Frequently Asked Questions

How does eBGP impact scalability?

eBGP is built with scaling in mind, and as such handles it quite well. If you’re connecting between multiple campuses and the web at large, then eBGP is built to handle this multitude of connections coming your way.

iBGP can also scale, but given the network requirements, you are going to have a far larger workload when implementing it.

Is iBGP used for external communications?

iBGP is strictly used for communications between clients on a local area network. If you’re looking for connectivity and efficient routing between external sites, then eBGP is the protocol of choice for that. Given iBGP’s requirement for a mesh network topology, it would be exceedingly difficult to implement it for external communication in any meaningful way.

Can you use eBGP for internal communication?

It can work internally in the sense that you can communicate between separate campuses for the same organization.

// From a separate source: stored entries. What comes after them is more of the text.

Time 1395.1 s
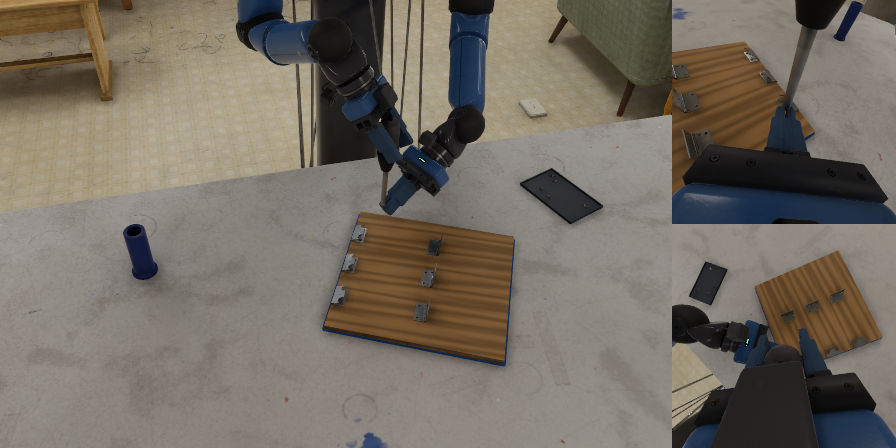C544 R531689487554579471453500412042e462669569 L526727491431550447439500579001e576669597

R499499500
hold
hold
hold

As for communication within the same local area network, that isn’t really the overall aim of eBGP. It is better suited for external communications and does raise some other concerns given its advertisement of routes to peers in the same domain.

Which protocol is best for my organization?

You aren’t picking and choosing with eBGP or iBGP. If you’re looking to implement efficient routing between endpoints, you’ll end up using both. Your organization is likely going to communicate with external resources, just like it is likely that it’ll communicate with other clients and devices on the same network. As such, these protocols will go hand-in-hand rather than having a choice of the routing protocols.

Why do we need routing protocols?

Having safe and efficient routes enables greater overall communication. If you aren’t having to worry about timed-out connections, packet collisions, and other former ills of networking, then everything is running smoothly. Having a routing protocol handles the dirty work of creating effective communication paths for the devices on your networks, rather than an engineer having to do it all by hand.